The cognitive dissonance is mind-boggling, and further proof that the Tea Party is nothing more than a collection of frightened, uninformed, hypocritical, and well-manipulated people. If a Democratic governor threatened to send armed troops to enforce his "radical" ideas, he'd be pilloried by the professional Right. If Pres. Obama said that he's going to send the 101st Airborne to Texas to ensure that health care reform is enforced there, we'd hear calls for his impeachment and lynching--and not necessarily in that order. Most of the Tea Party adherents are people just like the teachers, nurses, and highway workers in Wisconsin who are fighting for their basic rights. So why aren't they out there in the streets of Madison with them?

I guess I have to ask it: Why does the Tea Party hate America?

Monday, February 14, 2011

Happy Anniversary to Uncle Clarence!

Today is the fifth anniversary of the last time that Supreme Court Justice Clarence Thomas spoke aloud during court arguments. For five years, during dozens of cases appearing before the Supreme Court, Uncle Clarence has not opened his mouth, has not asked a single question, not made any remarks, or done anything to dispel the rumor that in actuality he's a hand puppet with Antonin Scalia's hand up his ass.

NYTimes:
If he is true to form, Justice Thomas will spend the arguments as he always does: leaning back in his chair, staring at the ceiling, rubbing his eyes, whispering to Justice Stephen G. Breyer, consulting papers and looking a little irritated and a little bored. He will ask no questions.
In the past 40 years, no other justice has gone an entire term, much less five, without speaking at least once during arguments, according to Timothy R. Johnson, a professor of political science at the University of Minnesota. Justice Thomas’s epic silence on the bench is just one part of his enigmatic and contradictory persona. He is guarded in public but gregarious in private. He avoids elite universities but speaks frequently to students at regional and religious schools. In those settings, he rarely dwells on legal topics but is happy to discuss a favorite movie, like “Saving Private Ryan.”

It makes people wonder; especially since 74 House Democrats have called for Thomas to recuse himself from the near-certainty that the Court will be asked to decide on the legality of the health care reform laws. Then there's the flimsy excuse Thomas offered when it was revealed that he had "failed to report his wife's income from a conservative think tank on financial disclosure forms for at least five years."
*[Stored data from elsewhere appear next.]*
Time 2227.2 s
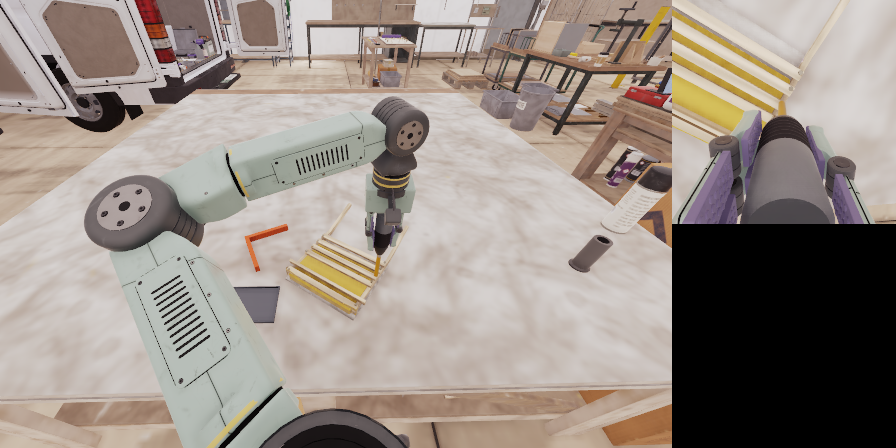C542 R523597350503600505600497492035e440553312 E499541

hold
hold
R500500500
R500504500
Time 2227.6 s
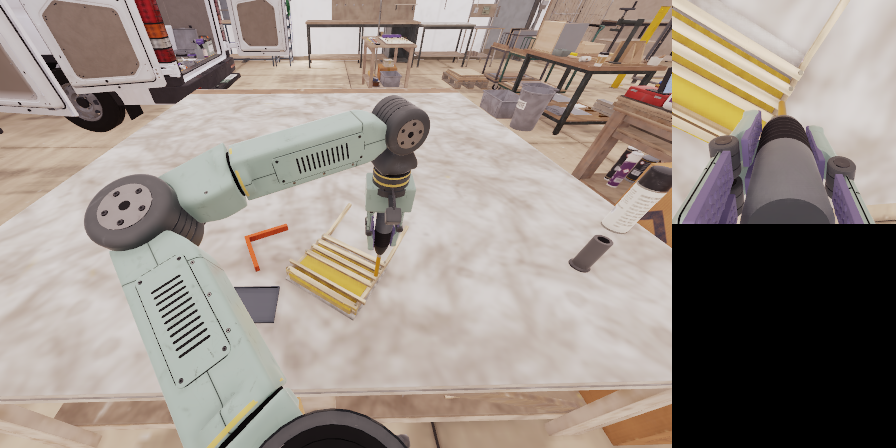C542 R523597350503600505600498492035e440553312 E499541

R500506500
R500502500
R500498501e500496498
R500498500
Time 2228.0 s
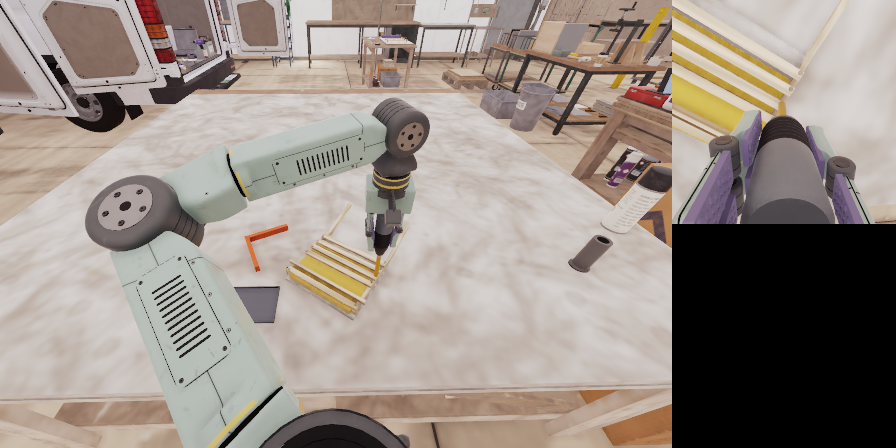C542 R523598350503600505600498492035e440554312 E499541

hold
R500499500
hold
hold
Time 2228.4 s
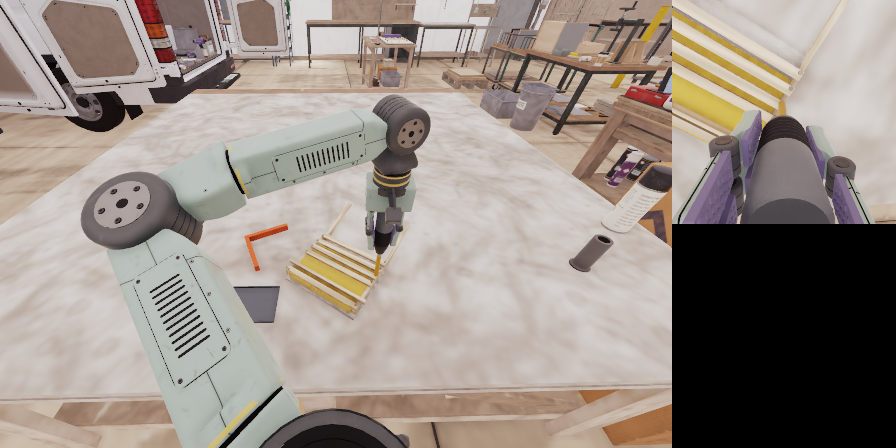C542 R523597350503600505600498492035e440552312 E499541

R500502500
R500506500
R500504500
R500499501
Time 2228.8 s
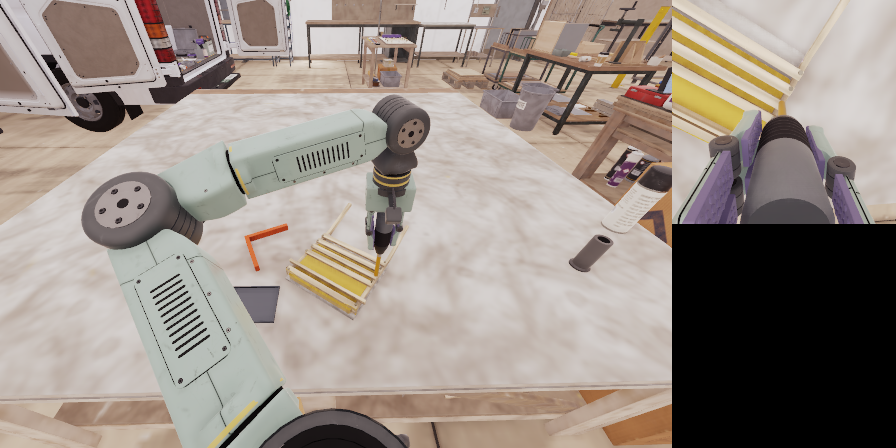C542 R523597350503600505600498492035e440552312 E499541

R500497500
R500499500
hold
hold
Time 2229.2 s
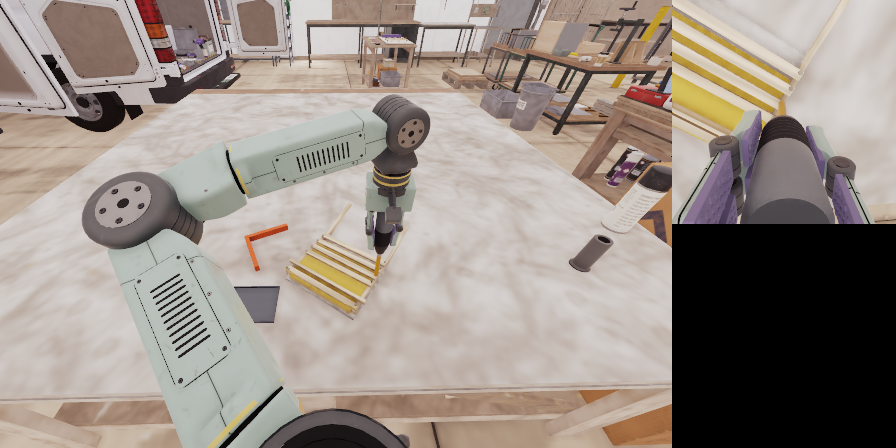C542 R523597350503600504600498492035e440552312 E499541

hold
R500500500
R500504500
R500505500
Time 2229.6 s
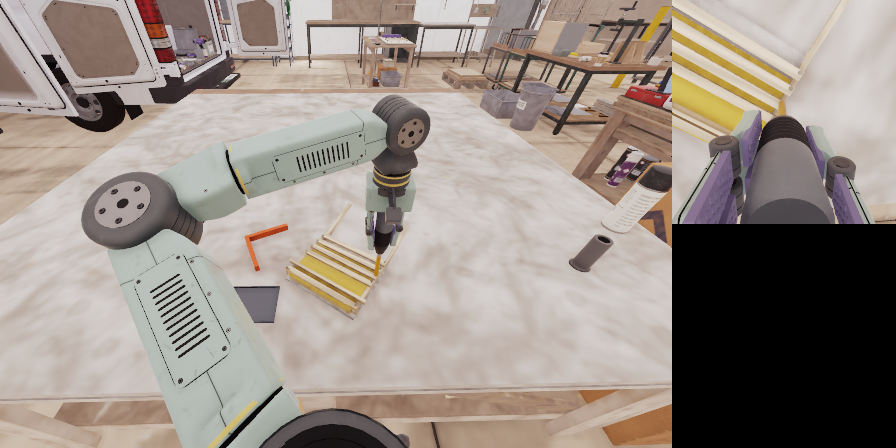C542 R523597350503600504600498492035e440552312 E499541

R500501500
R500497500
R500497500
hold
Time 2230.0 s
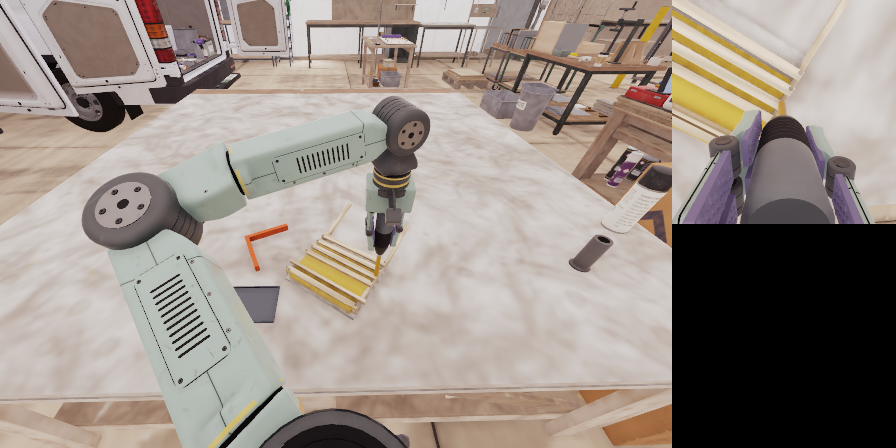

What is Thomas doing? Why is he so silent during Supreme Court sessions? How can he be willing to talk about movies, but not about issues concerning the Court and our society? Why won't he go to top universities, but restricts himself to obscure, second-rate schools? I think the answer is quite simple; he's taking Mark Twain's advice:

"Better to remain silent and be thought a fool than to speak out and remove all doubt."

Friday, February 11, 2011

Egypt

Many years ago, I met the comedian/writer/activist Dick Gregory, and I've always remembered one thing in particular that he told me: "If democracy is so great, people would steal it."

Well, it seems that that day has come at last. May God's blessing be upon the people of Egypt.